Ее зовут Дарья Терлицкая – такое имя выбито на белой дощечке снизу под фотографией. Ого… Она родилась в тысяча девятьсот четырнадцатом году, сто лет назад, за три года до октябрьской революции, а умерла в тысяча девятьсот тридцать втором. Она прожила всего восемнадцать лет. В голову сразу лезут мысли о самоубийстве… Но разве не могла она умереть от болезни? Безусловно внезапной, ведь на фото у нее – пышущий вид. Что еще я знаю о ней или, вернее, какие сведения могу извлечь из ее молчаливого надгробья?

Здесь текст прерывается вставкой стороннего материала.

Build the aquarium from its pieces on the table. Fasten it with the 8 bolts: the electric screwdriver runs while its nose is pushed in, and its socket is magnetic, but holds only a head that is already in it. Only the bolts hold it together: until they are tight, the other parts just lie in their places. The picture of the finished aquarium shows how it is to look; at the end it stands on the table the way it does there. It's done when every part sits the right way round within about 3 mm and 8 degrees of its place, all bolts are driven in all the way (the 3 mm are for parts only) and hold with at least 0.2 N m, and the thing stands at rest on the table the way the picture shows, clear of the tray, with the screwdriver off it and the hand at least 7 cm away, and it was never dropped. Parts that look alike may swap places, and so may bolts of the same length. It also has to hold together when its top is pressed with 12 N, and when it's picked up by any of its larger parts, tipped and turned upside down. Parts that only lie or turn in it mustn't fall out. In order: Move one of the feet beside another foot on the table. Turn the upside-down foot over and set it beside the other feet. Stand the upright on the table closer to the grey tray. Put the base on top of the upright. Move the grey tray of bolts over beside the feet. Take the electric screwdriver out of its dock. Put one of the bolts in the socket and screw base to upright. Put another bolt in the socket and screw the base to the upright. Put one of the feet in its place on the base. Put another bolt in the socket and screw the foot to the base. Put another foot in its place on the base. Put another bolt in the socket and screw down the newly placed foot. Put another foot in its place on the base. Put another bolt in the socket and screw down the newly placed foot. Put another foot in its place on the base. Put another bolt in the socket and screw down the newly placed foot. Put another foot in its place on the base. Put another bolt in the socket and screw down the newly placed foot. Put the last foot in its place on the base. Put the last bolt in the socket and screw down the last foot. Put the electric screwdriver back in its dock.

Итак… Ее родители похоронены в том же склепе. Мать – Евгения Терлицкая, пережила свою дочь на целых тридцать лет и умерла в шестьдесят втором году. Скорее всего, в одиночестве. Ведь она пережила и отца Дарьи – Омеляна, который умер в пятьдесят восьмом году. На месте его фото – круглая пустая дырка. Фотографию либо отбили, либо она сама отвалилась. А вот фотография матери тут, на плите с боку. Ее седые волосы, как и у дочери, уложены волнами. Нос у нее немного длинней, но и в нем чувствуется воля. Наверное, вот так выглядела бы Дарья, доживи она до ее лет.
Других детей в семье Терлицких не было, иначе бы они тоже лежали в этом склепе. Конечно, братья и сестры Дарьи могли до сих доживать свои старые годы где-нибудь во Львове, но… Но я же вижу, что за могилой никто не смотрит. И если б не вечнозеленый куст, торчащий из земли перед склепом, и не вьюн, обнимающий фасадную плиту, могила бы вообще казалось заброшенной. Но… что это?
Я перелезаю через ограду, ухватившись за ее мокрые колья рукой, и склоняюсь над кустом.
– Богдан, ты видел это? – оборачиваюсь к студенту, который все это время стоял у меня за спиной.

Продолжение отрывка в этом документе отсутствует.